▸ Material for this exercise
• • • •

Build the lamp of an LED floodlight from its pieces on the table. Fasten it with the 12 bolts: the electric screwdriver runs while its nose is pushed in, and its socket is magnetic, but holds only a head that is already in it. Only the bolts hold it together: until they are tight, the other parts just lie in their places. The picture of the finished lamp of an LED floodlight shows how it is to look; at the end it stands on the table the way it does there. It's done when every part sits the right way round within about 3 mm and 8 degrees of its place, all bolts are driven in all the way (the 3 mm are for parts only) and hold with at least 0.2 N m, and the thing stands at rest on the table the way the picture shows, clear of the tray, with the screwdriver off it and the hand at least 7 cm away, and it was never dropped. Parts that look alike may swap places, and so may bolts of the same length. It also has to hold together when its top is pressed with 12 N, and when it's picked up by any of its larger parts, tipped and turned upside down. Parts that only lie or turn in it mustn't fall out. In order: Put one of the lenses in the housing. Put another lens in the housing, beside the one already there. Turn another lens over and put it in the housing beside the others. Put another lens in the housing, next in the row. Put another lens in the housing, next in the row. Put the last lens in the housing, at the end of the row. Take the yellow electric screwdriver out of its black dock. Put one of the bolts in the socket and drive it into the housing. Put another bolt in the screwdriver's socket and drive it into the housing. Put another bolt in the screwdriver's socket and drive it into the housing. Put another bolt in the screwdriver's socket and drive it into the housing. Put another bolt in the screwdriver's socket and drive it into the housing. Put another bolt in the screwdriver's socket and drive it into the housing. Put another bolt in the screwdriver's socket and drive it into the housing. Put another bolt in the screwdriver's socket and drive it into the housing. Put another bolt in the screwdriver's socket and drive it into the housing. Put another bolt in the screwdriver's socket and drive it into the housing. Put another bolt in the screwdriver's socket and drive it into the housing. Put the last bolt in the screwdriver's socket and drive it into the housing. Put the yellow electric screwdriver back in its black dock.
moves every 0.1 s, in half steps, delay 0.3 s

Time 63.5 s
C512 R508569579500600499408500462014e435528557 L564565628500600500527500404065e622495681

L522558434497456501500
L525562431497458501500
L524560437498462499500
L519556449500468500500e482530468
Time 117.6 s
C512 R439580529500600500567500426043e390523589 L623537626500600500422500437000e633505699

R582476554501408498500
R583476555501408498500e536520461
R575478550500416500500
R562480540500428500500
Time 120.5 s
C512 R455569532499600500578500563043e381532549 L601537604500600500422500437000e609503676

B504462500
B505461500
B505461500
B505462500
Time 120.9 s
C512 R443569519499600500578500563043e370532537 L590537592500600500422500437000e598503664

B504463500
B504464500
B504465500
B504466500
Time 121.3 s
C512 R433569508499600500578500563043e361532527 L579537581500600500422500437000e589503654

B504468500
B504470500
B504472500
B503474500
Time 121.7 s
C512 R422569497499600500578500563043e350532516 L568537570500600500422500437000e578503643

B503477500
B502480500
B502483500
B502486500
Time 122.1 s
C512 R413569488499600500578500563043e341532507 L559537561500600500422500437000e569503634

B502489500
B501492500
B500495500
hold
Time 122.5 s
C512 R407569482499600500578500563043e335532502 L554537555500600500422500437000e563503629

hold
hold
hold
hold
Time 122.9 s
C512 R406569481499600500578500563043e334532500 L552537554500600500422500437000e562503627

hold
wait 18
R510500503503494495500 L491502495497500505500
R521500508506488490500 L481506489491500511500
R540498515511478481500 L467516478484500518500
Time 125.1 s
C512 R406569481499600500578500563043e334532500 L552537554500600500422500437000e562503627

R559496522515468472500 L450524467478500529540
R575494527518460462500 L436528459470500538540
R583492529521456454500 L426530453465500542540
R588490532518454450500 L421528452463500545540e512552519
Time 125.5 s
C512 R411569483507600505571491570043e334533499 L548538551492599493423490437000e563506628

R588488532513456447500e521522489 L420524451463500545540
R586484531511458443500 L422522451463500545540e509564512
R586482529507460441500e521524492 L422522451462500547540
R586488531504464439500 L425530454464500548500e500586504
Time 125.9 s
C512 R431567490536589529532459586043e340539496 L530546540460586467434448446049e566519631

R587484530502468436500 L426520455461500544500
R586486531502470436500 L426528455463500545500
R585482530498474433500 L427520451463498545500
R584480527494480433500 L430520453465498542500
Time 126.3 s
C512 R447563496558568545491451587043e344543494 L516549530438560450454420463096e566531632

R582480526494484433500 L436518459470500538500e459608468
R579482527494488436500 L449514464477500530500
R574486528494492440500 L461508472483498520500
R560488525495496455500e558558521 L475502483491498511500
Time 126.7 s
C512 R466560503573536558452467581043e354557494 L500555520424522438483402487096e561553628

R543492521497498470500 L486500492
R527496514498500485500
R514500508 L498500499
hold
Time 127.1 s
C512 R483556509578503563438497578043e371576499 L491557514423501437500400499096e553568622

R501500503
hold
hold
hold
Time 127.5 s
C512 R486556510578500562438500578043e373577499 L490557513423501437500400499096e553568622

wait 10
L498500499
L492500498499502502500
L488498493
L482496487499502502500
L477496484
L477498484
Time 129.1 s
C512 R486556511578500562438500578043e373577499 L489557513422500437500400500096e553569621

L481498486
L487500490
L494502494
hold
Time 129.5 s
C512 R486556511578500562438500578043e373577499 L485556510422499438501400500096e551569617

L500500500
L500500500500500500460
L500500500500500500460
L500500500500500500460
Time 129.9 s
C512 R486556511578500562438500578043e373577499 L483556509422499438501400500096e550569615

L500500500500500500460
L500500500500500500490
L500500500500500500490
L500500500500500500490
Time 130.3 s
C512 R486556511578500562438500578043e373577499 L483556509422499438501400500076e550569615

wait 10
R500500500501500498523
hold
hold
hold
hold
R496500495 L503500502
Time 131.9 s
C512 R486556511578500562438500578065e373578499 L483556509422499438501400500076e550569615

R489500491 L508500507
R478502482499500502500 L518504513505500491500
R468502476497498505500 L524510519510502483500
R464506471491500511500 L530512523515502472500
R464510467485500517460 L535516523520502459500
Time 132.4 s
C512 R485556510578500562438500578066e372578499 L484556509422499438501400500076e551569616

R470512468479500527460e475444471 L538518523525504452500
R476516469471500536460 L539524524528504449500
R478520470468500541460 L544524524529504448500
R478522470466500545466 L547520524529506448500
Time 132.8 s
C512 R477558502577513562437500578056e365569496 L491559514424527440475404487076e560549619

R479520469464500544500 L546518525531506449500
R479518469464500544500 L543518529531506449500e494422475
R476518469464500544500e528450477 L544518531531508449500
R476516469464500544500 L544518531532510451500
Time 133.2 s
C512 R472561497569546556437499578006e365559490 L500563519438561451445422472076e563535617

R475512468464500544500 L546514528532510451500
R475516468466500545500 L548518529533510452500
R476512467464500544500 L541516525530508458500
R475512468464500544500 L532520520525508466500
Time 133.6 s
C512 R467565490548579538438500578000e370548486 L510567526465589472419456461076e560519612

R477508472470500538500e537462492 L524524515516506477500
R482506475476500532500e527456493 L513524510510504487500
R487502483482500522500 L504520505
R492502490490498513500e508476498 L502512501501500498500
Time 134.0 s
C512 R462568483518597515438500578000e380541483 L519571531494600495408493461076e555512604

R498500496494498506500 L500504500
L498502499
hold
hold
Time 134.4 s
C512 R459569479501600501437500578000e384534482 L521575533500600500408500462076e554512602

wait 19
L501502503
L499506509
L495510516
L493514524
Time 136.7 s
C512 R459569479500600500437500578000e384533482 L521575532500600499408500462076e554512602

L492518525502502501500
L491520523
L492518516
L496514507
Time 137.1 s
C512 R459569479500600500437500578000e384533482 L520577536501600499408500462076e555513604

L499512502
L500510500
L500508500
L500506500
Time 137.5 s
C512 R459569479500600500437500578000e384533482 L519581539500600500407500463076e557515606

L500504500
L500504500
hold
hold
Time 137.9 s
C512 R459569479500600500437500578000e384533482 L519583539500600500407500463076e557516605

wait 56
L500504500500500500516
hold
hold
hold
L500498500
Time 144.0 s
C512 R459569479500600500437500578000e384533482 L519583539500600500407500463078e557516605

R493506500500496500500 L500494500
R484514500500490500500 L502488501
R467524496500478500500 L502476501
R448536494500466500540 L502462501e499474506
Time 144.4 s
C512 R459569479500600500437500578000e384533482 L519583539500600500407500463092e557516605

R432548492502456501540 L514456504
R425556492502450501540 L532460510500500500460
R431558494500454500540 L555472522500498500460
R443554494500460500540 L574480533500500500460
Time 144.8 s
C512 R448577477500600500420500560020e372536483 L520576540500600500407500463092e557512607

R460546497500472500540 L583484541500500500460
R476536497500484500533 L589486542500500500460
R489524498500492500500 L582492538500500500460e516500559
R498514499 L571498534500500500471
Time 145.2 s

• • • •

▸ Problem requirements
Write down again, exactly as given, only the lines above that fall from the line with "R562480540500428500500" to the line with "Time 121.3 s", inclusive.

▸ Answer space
R562480540500428500500
Time 120.5 s
C512 R455569532499600500578500563043e381532549 L601537604500600500422500437000e609503676

B504462500
B505461500
B505461500
B505462500
Time 120.9 s
C512 R443569519499600500578500563043e370532537 L590537592500600500422500437000e598503664

B504463500
B504464500
B504465500
B504466500
Time 121.3 s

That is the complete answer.